Officials are still investigating the motive behind the attack. Media reports indicate that Crooks was a registered Republican who had previously donated $15 to a liberal campaign group in 2021.

Classmates described Crooks as a quiet young man who was bullied throughout school. A local gun club near his home in Pennsylvania confirmed he was a member.

In his speech, President Biden said he was praying for the family of Corey Comperatore, a 50-year-old former firefighter who was shot and killed, along with two others who were critically injured, during the rally. Comperatore, a father of two, was killed while shielding his family from bullets that flew past Trump and struck members of the audience.

Biden called Comperatore a “hero” who was killed “while simply exercising his freedom to support a candidate of his choosing.”

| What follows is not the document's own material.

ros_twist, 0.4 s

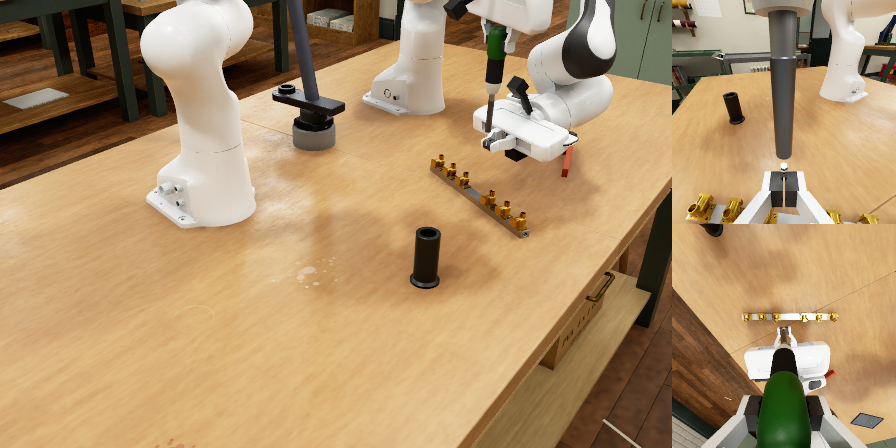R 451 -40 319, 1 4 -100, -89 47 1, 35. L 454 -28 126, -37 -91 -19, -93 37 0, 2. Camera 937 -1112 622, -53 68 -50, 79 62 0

Allies of Trump have been quick to blame President Biden and his campaign for the attack, alleging that the top Democrat had sought to stoke fears about his rival’s return to office.

“The central premise of the Biden campaign is that President Donald Trump is an authoritarian fascist who must be stopped at all costs,” JD Vance – a Republican senator who is under consideration for the vice-presidential nomination – wrote on X, formerly Twitter.

President Biden avoided addressing those criticisms in his Sunday night address, though his campaign has temporarily pulled attack ads against Trump.

The former president has sought to strike a conciliatory tone since the shooting, thanking his Secret Service detail for their quick actions and calling on citizens to “stand united” and “show our True Character as Americans.”

He arrived in Milwaukee on Sunday night for the Republican National Convention, where he will accept his party’s nomination for president.

Trump is also expected to announce his running mate. US media reports indicate that three men are still under consideration for the vice-presidential slot: Florida Senator Marco Rubio, North Dakota Governor Doug Burgum, and Ohio Senator J.D. Vance.

In a news conference earlier on Sunday, the Secret Service stated they had no plans to impose additional security measures around the convention, expressing satisfaction with existing arrangements.

The agency has come under scrutiny regarding how Crooks was able to get so close to Trump, despite members of the audience reportedly pointing him out to police.